I’ve been sitting on this for, well, yonks.
It’s a (very) unfinished first draft of a Gallo-Brittonic grammar sketch. It started life as a simple table of inflectional endings, a simple aide-memoire for my personal use when composing texts in Gallo-Brittonic (what? You didn’t think I kept all that stuff in my head, did you?), and then I started expanding it a little, adding in notes on sources. Then I started writing accompanying text, with a view to eventually publishing it.
It’s still very rough, and there are some significant holes. There’s syntax section to speak of, simply a guide to case usage. Similarly, there’s no real phonology section, as descriptions of the reconstructed phonology are easy enough to come by. Additionally, reflecting its origin as a set of notes for my own use, it’s probably rather impenetrable in places to the non-specialist.

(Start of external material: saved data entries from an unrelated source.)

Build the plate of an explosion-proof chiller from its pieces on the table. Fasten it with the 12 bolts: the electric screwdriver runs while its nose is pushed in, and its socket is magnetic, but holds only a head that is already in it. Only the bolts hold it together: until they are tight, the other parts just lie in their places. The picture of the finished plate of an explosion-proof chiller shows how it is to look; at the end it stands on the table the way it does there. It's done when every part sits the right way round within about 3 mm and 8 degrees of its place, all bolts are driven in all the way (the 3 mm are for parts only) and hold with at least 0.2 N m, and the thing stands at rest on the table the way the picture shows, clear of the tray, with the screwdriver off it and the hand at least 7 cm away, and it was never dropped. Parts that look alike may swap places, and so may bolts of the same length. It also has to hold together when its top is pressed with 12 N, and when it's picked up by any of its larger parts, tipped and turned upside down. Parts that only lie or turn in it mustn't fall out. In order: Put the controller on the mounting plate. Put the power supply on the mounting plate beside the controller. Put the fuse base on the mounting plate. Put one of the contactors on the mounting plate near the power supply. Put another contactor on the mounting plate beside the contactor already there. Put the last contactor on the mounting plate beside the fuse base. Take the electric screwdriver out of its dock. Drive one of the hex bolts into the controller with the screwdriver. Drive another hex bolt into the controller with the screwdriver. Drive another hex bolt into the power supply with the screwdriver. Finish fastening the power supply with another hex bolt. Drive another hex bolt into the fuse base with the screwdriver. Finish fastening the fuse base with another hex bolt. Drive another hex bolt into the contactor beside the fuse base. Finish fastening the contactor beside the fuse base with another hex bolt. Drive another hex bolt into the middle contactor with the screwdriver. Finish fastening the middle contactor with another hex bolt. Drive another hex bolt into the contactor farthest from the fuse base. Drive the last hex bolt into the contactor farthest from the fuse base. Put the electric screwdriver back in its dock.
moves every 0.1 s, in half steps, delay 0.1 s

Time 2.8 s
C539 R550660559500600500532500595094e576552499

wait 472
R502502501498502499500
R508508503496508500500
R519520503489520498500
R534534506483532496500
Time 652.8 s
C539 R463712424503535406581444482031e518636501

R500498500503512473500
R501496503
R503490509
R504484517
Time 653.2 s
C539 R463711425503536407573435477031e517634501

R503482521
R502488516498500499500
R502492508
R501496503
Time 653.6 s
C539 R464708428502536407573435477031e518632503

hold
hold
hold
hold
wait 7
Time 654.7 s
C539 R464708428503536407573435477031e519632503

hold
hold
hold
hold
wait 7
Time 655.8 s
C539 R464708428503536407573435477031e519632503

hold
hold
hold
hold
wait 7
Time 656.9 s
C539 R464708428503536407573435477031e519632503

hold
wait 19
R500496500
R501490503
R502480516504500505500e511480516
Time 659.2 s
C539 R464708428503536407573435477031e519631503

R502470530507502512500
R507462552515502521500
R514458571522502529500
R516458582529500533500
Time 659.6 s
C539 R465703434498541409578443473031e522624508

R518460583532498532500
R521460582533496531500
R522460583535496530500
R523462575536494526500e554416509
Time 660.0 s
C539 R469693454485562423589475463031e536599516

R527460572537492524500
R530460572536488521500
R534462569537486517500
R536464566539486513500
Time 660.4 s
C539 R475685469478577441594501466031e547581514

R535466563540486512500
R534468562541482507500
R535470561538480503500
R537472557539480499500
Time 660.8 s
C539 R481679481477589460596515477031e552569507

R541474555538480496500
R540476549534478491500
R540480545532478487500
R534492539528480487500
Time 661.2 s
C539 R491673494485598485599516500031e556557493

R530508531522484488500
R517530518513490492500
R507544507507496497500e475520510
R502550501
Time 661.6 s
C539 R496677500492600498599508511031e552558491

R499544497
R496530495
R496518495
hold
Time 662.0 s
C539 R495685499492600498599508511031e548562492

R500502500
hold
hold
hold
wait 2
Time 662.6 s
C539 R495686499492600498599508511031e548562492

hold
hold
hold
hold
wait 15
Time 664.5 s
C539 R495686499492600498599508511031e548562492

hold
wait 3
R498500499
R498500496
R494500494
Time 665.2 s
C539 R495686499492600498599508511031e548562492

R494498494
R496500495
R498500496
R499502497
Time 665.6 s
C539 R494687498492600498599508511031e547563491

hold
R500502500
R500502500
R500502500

Nevertheless, I thought it might be of some amusement to those who fancy “following along at home,” as it were, when I post something in Gallo-Brittonic. To that end, there is an accompanying lexicon, drawn primarily from Matasović’s Etymological Dictionary of Proto-Celtic, but with additional words taken from Delamarre’s Dictionnaire de la langue gauloise and a few other sources.
Who knows, one day I might actually get this finished. I have a horrible habit of beginning projects and not bringing them to completion: there’s about half an essay on domestic sacrifice waiting to be finished, as well as an essay on the gods, and another on ritual purity. Ah, for the time and the self-motivation to actually get something finished.